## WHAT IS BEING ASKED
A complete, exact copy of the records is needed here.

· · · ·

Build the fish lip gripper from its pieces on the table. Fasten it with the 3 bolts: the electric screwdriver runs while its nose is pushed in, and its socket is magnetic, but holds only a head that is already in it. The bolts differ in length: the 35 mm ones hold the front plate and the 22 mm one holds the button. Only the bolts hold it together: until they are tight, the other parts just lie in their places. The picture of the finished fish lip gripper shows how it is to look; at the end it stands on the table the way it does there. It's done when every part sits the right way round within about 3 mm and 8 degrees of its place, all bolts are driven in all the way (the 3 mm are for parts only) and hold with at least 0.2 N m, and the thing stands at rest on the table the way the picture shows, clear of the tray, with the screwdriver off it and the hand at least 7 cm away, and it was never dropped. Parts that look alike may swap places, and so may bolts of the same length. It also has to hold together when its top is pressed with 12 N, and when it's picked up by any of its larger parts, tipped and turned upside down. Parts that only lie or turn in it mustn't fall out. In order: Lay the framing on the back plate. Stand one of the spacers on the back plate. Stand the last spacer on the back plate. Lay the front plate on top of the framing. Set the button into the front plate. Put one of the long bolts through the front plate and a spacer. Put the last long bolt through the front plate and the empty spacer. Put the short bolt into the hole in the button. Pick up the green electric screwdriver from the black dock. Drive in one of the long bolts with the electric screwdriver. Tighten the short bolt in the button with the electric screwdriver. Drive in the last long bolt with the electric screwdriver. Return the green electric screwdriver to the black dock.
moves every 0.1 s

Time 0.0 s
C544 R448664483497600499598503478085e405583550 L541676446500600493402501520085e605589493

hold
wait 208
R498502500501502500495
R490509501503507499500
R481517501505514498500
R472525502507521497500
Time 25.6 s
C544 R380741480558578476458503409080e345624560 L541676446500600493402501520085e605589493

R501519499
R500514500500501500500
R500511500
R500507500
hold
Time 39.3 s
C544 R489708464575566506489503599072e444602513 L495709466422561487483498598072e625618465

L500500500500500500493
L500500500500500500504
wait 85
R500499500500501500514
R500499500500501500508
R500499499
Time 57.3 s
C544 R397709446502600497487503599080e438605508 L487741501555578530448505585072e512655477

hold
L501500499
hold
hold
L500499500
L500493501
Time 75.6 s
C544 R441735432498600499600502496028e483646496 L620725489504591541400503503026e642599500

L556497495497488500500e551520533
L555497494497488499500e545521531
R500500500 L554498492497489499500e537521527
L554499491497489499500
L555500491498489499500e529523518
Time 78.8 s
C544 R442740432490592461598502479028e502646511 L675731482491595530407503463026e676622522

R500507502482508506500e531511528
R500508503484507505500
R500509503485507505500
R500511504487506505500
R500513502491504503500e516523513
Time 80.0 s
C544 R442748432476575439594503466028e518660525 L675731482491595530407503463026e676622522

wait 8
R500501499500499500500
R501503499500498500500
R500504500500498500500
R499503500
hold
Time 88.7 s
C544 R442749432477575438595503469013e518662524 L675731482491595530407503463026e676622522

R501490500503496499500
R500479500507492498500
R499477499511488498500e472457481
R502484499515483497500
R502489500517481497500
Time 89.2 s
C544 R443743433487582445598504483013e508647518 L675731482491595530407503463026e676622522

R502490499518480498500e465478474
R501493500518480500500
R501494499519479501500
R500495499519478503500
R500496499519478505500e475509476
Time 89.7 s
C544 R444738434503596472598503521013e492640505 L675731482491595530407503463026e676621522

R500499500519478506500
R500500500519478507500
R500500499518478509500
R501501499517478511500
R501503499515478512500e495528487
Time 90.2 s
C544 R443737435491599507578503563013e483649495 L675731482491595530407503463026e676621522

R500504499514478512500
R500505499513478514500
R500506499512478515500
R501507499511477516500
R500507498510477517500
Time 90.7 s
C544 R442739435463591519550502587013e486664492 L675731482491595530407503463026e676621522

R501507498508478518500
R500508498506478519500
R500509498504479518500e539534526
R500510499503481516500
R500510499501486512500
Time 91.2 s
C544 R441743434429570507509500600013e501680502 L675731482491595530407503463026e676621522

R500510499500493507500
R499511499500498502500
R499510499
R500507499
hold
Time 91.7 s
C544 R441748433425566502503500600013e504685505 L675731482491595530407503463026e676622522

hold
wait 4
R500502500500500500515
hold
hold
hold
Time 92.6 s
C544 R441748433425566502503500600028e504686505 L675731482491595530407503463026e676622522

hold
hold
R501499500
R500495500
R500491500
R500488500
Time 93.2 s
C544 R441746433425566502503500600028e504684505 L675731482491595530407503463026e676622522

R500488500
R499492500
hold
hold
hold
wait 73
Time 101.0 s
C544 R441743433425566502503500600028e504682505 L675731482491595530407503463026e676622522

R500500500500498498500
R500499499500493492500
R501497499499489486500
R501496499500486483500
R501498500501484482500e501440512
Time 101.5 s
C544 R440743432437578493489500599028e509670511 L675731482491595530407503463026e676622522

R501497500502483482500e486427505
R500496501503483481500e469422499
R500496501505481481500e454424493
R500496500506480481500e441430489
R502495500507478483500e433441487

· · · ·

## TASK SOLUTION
Build the fish lip gripper from its pieces on the table. Fasten it with the 3 bolts: the electric screwdriver runs while its nose is pushed in, and its socket is magnetic, but holds only a head that is already in it. The bolts differ in length: the 35 mm ones hold the front plate and the 22 mm one holds the button. Only the bolts hold it together: until they are tight, the other parts just lie in their places. The picture of the finished fish lip gripper shows how it is to look; at the end it stands on the table the way it does there. It's done when every part sits the right way round within about 3 mm and 8 degrees of its place, all bolts are driven in all the way (the 3 mm are for parts only) and hold with at least 0.2 N m, and the thing stands at rest on the table the way the picture shows, clear of the tray, with the screwdriver off it and the hand at least 7 cm away, and it was never dropped. Parts that look alike may swap places, and so may bolts of the same length. It also has to hold together when its top is pressed with 12 N, and when it's picked up by any of its larger parts, tipped and turned upside down. Parts that only lie or turn in it mustn't fall out. In order: Lay the framing on the back plate. Stand one of the spacers on the back plate. Stand the last spacer on the back plate. Lay the front plate on top of the framing. Set the button into the front plate. Put one of the long bolts through the front plate and a spacer. Put the last long bolt through the front plate and the empty spacer. Put the short bolt into the hole in the button. Pick up the green electric screwdriver from the black dock. Drive in one of the long bolts with the electric screwdriver. Tighten the short bolt in the button with the electric screwdriver. Drive in the last long bolt with the electric screwdriver. Return the green electric screwdriver to the black dock.
moves every 0.1 s

Time 0.0 s
C544 R448664483497600499598503478085e405583550 L541676446500600493402501520085e605589493

hold
wait 208
R498502500501502500495
R490509501503507499500
R481517501505514498500
R472525502507521497500
Time 25.6 s
C544 R380741480558578476458503409080e345624560 L541676446500600493402501520085e605589493

R501519499
R500514500500501500500
R500511500
R500507500
hold
Time 39.3 s
C544 R489708464575566506489503599072e444602513 L495709466422561487483498598072e625618465

L500500500500500500493
L500500500500500500504
wait 85
R500499500500501500514
R500499500500501500508
R500499499
Time 57.3 s
C544 R397709446502600497487503599080e438605508 L487741501555578530448505585072e512655477

hold
L501500499
hold
hold
L500499500
L500493501
Time 75.6 s
C544 R441735432498600499600502496028e483646496 L620725489504591541400503503026e642599500

L556497495497488500500e551520533
L555497494497488499500e545521531
R500500500 L554498492497489499500e537521527
L554499491497489499500
L555500491498489499500e529523518
Time 78.8 s
C544 R442740432490592461598502479028e502646511 L675731482491595530407503463026e676622522

R500507502482508506500e531511528
R500508503484507505500
R500509503485507505500
R500511504487506505500
R500513502491504503500e516523513
Time 80.0 s
C544 R442748432476575439594503466028e518660525 L675731482491595530407503463026e676622522

wait 8
R500501499500499500500
R501503499500498500500
R500504500500498500500
R499503500
hold
Time 88.7 s
C544 R442749432477575438595503469013e518662524 L675731482491595530407503463026e676622522

R501490500503496499500
R500479500507492498500
R499477499511488498500e472457481
R502484499515483497500
R502489500517481497500
Time 89.2 s
C544 R443743433487582445598504483013e508647518 L675731482491595530407503463026e676622522

R502490499518480498500e465478474
R501493500518480500500
R501494499519479501500
R500495499519478503500
R500496499519478505500e475509476
Time 89.7 s
C544 R444738434503596472598503521013e492640505 L675731482491595530407503463026e676621522

R500499500519478506500
R500500500519478507500
R500500499518478509500
R501501499517478511500
R501503499515478512500e495528487
Time 90.2 s
C544 R443737435491599507578503563013e483649495 L675731482491595530407503463026e676621522

R500504499514478512500
R500505499513478514500
R500506499512478515500
R501507499511477516500
R500507498510477517500
Time 90.7 s
C544 R442739435463591519550502587013e486664492 L675731482491595530407503463026e676621522

R501507498508478518500
R500508498506478519500
R500509498504479518500e539534526
R500510499503481516500
R500510499501486512500
Time 91.2 s
C544 R441743434429570507509500600013e501680502 L675731482491595530407503463026e676621522

R500510499500493507500
R499511499500498502500
R499510499
R500507499
hold
Time 91.7 s
C544 R441748433425566502503500600013e504685505 L675731482491595530407503463026e676622522

hold
wait 4
R500502500500500500515
hold
hold
hold
Time 92.6 s
C544 R441748433425566502503500600028e504686505 L675731482491595530407503463026e676622522

hold
hold
R501499500
R500495500
R500491500
R500488500
Time 93.2 s
C544 R441746433425566502503500600028e504684505 L675731482491595530407503463026e676622522

R500488500
R499492500
hold
hold
hold
wait 73
Time 101.0 s
C544 R441743433425566502503500600028e504682505 L675731482491595530407503463026e676622522

R500500500500498498500
R500499499500493492500
R501497499499489486500
R501496499500486483500
R501498500501484482500e501440512
Time 101.5 s
C544 R440743432437578493489500599028e509670511 L675731482491595530407503463026e676622522

R501497500502483482500e486427505
R500496501503483481500e469422499
R500496501505481481500e454424493
R500496500506480481500e441430489
R502495500507478483500e433441487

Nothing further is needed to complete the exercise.